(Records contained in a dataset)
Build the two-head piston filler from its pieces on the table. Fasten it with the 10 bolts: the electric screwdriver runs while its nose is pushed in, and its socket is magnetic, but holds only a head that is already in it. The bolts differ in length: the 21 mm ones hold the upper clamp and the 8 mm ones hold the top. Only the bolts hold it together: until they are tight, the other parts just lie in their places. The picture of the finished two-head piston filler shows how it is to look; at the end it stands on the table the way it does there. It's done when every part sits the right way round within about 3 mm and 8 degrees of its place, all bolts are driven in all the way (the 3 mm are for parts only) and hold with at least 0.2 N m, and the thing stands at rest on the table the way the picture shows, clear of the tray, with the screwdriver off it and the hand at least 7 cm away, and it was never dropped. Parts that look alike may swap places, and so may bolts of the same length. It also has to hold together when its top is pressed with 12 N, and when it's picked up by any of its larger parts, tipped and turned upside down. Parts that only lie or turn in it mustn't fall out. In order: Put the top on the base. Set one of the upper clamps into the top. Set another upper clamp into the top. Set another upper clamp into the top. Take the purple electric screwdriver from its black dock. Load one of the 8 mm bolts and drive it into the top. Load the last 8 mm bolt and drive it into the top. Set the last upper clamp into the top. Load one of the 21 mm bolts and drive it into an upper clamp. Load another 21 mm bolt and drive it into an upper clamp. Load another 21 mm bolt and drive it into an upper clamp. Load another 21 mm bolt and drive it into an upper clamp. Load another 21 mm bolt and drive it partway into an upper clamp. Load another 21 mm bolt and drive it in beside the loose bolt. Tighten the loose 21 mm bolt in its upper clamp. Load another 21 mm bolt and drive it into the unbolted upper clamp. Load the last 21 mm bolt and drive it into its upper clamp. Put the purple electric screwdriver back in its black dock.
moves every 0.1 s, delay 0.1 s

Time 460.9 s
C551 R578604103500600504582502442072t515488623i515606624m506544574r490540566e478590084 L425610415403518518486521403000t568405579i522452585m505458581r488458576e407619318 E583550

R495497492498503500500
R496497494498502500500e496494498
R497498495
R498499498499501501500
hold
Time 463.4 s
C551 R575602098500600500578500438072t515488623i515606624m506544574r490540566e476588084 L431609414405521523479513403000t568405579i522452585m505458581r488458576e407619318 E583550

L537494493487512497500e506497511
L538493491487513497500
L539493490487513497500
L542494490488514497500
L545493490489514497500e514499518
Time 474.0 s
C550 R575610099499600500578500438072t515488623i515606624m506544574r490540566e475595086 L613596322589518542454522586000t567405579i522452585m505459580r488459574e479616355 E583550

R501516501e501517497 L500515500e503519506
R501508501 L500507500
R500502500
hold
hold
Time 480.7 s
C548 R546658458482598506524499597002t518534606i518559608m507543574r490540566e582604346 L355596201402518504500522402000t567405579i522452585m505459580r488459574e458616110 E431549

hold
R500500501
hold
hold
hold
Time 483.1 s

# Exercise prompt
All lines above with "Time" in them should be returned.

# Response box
Time 460.9 s
Time 463.4 s
Time 474.0 s
Time 480.7 s
Time 483.1 s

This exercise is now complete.